Pria asal Kroasia tersebut memilih untuk tidak banyak bicara mengenai teknis permainan anak asuhnya sepanjang sembilan puluh menit. Hodak tampak sangat kecewa dengan rentetan keputusan pengadil yang dianggap merugikan tim berjuluk Pangeran Biru tersebut.
Pertandingan yang berlangsung pada Senin (2/3/2026) malam WIB itu memang menyajikan tensi tinggi sejak peluit pertama dibunyikan. Skor akhir 2-2 mencerminkan betapa sengitnya persaingan dua tim besar di kasta tertinggi sepak bola Indonesia ini.
Kontroversi Gol Kakang Rudianto yang Dianulir
Salah satu momen paling krusial yang memicu perdebatan mengenai kepemimpinan wasit Eko Saputra adalah saat gol Kakang Rudianto dianulir. Kejadian tersebut berlangsung tepat sebelum turun minum babak pertama usai melalui peninjauan Video Assistant Referee (VAR).
Keputusan tersebut seketika mengubah atmosfer pertandingan dan memancing protes keras dari bangku cadangan Persib Bandung. Bojan Hodak yang biasanya vokal dalam memberikan instruksi, terlihat hanya bisa geleng-geleng kepala melihat keputusan tersebut dari pinggir lapangan.
Drama di lapangan hijau ini membuat laga Persebaya Surabaya vs Persib Bandung berjalan semakin keras dan penuh intrik. Kedua tim saling berbalas serangan hingga akhirnya harus puas berbagi angka di akhir pertandingan yang melelahkan tersebut.
Alasan Bojan Hodak Memilih Bungkam
Saat memasuki ruang konferensi pers, suasana tampak dingin karena Bojan Hodak hanya memberikan pernyataan yang sangat singkat. Ia menegaskan kehadirannya di hadapan awak media semata-mata hanya untuk memenuhi kewajiban profesionalnya sebagai pelatih kepala.
Hodak mengakui bahwa dirinya sangat menghargai peran jurnalis dalam meliput setiap dinamika yang terjadi di BRI Super League. Namun, rasa hormat tersebut tidak membuatnya luluh untuk membedah jalannya pertandingan yang ia anggap penuh dengan kejanggalan.
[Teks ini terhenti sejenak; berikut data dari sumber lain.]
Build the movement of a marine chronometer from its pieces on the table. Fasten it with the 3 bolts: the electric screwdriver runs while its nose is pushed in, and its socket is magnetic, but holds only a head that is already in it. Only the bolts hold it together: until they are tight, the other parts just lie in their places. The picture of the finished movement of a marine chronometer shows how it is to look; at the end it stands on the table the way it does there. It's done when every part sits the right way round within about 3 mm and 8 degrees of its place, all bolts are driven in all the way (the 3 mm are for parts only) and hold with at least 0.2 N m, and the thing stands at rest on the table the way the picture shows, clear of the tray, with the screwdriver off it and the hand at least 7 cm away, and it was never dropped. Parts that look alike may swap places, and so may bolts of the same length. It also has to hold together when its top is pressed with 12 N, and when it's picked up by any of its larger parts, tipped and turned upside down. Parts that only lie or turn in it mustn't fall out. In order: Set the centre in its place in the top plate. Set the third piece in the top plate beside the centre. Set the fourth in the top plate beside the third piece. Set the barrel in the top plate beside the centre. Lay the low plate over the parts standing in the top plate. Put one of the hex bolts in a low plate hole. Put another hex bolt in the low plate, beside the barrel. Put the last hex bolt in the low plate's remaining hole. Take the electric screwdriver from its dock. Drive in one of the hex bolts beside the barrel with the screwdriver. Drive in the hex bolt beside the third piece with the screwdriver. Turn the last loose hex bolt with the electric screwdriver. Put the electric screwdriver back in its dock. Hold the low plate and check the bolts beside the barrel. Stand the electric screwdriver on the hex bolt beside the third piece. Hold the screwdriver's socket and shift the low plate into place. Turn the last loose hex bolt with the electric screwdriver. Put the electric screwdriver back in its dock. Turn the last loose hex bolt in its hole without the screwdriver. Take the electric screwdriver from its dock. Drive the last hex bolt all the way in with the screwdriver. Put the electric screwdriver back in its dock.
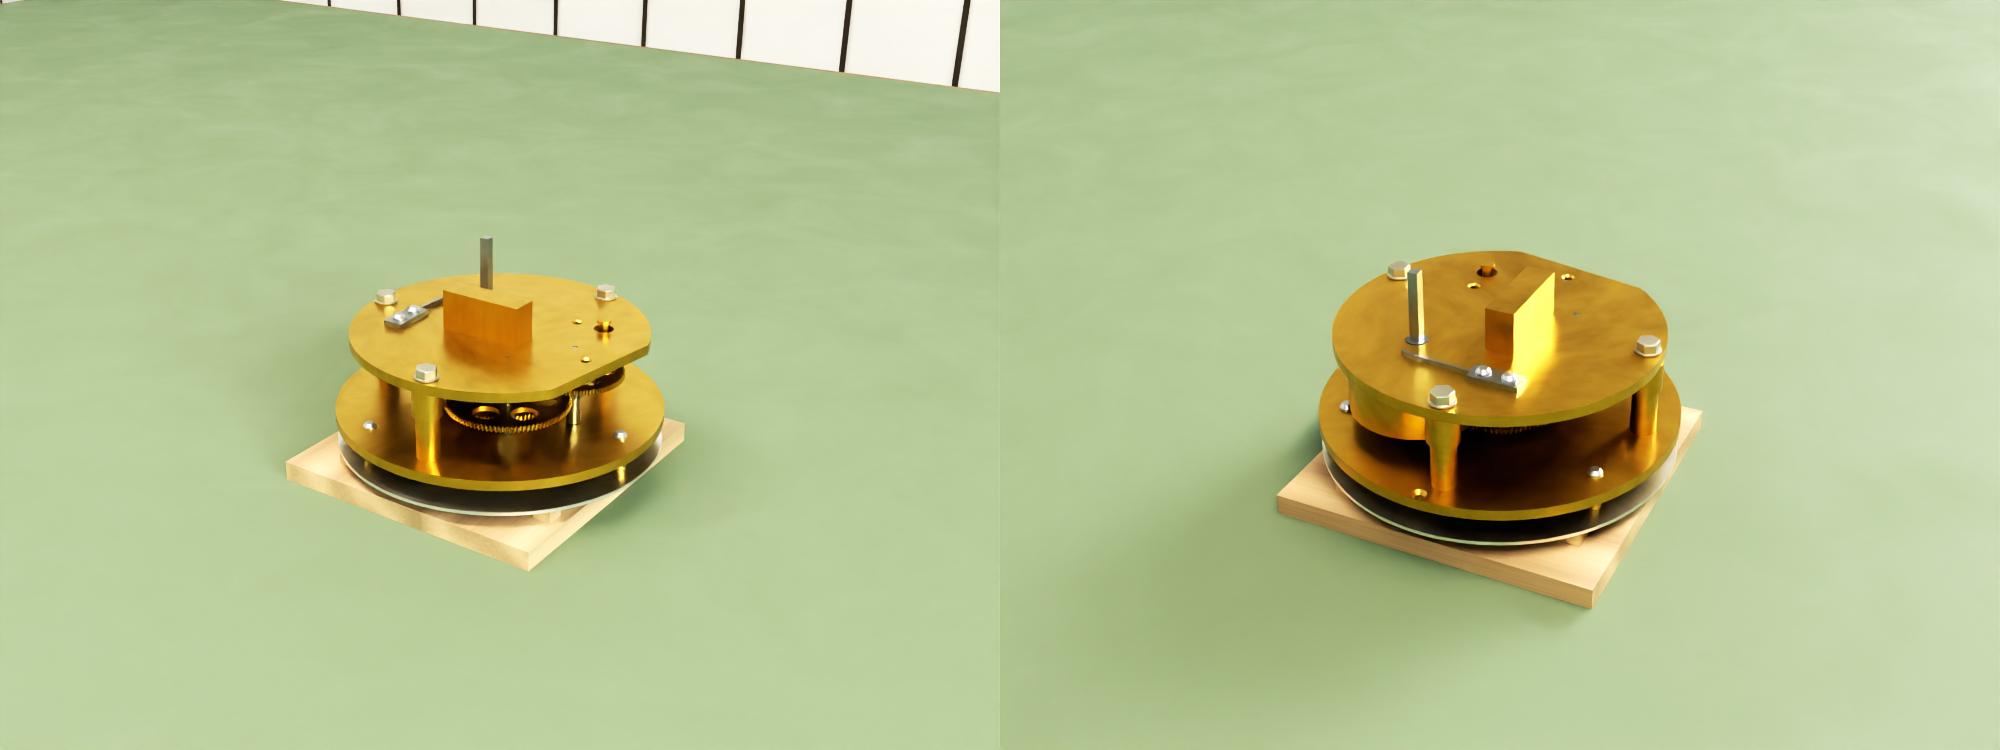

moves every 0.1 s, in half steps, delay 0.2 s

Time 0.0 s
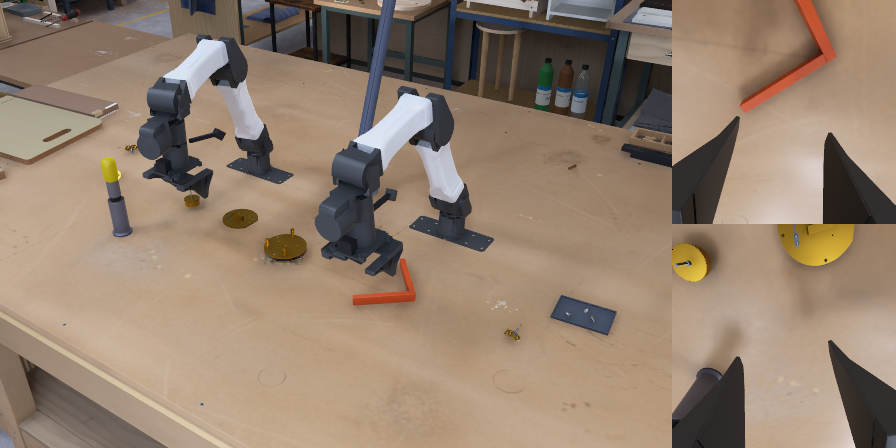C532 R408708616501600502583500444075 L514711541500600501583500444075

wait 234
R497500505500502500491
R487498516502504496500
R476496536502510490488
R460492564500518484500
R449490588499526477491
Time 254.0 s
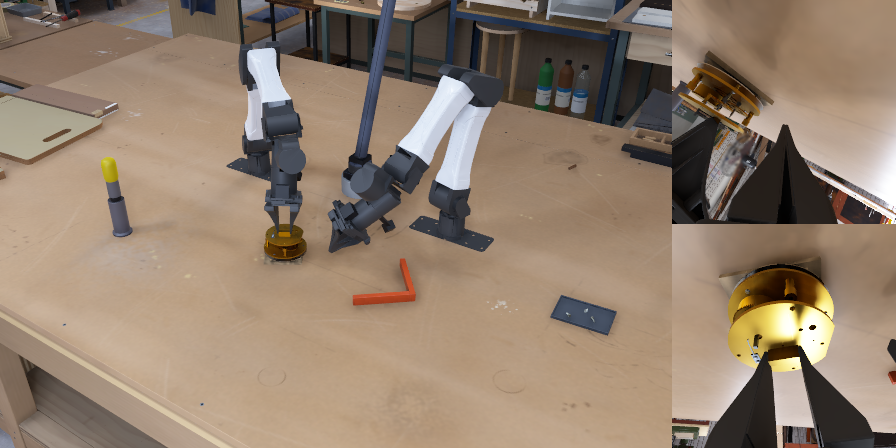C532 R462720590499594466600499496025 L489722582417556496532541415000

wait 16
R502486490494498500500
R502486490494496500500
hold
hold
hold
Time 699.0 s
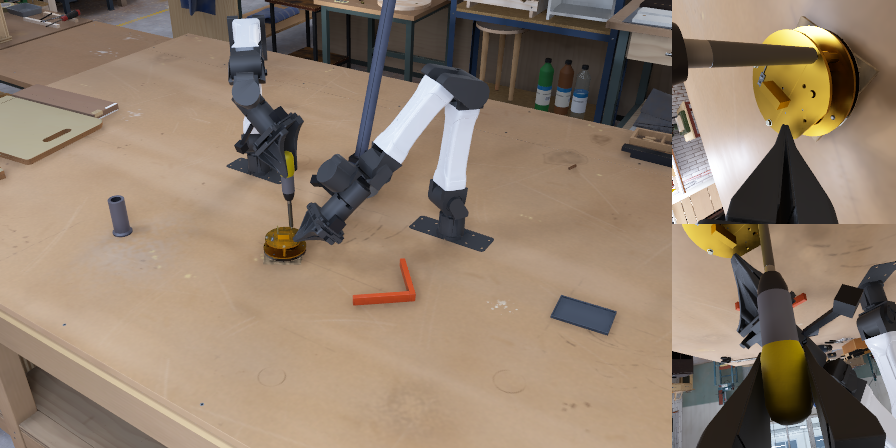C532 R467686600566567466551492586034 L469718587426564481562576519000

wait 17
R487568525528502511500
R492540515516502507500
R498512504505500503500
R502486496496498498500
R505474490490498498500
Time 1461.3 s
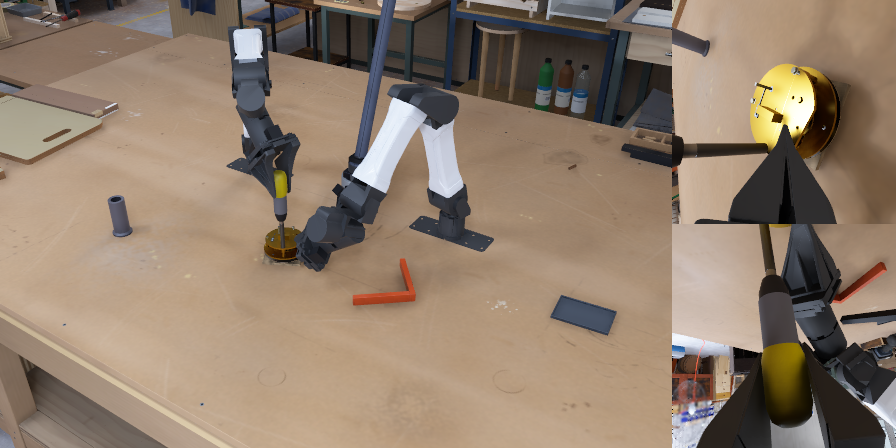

Pelatih yang sukses membawa Persib juara musim lalu ini menyadari risiko besar jika ia mengkritik kinerja pengadil secara terbuka. Ia memilih menahan diri demi menghindari sanksi disiplin dari PSSI yang bisa merugikan tim dalam perburuan gelar juara.
“Saya tidak bisa berbicara mengenai kepemimpinan wasit Eko Saputra hari ini,” tegas Hodak dengan nada datar di depan para wartawan. Ia menambahkan bahwa jika faktor wasit dihilangkan, maka tidak ada lagi poin menarik yang layak dibahas dari laga tersebut.
Persaingan Ketat di Puncak Klasemen Super League
Meski hanya membawa pulang satu poin dari Surabaya, Persib Bandung tetap kokoh bertengger di puncak klasemen sementara. Raihan 54 poin menempatkan mereka dalam posisi yang cukup aman untuk menjaga asa mempertahankan trofi juara.
Persaingan menuju tangga juara semakin memanas karena Persija Jakarta terus membayangi di posisi kedua dengan selisih empat angka saja. Sementara itu, Borneo FC juga mengintai di peringkat ketiga dengan jarak hanya lima poin dari posisi Maung Bandung.
Hasil imbang di markas Persebaya ini tentu menjadi bahan evaluasi besar bagi tim pelatih untuk menatap laga selanjutnya. Fokus menjaga mentalitas pemain menjadi kunci utama agar tidak terganggu oleh faktor eksternal seperti kinerja pengadil lapangan di masa mendatang.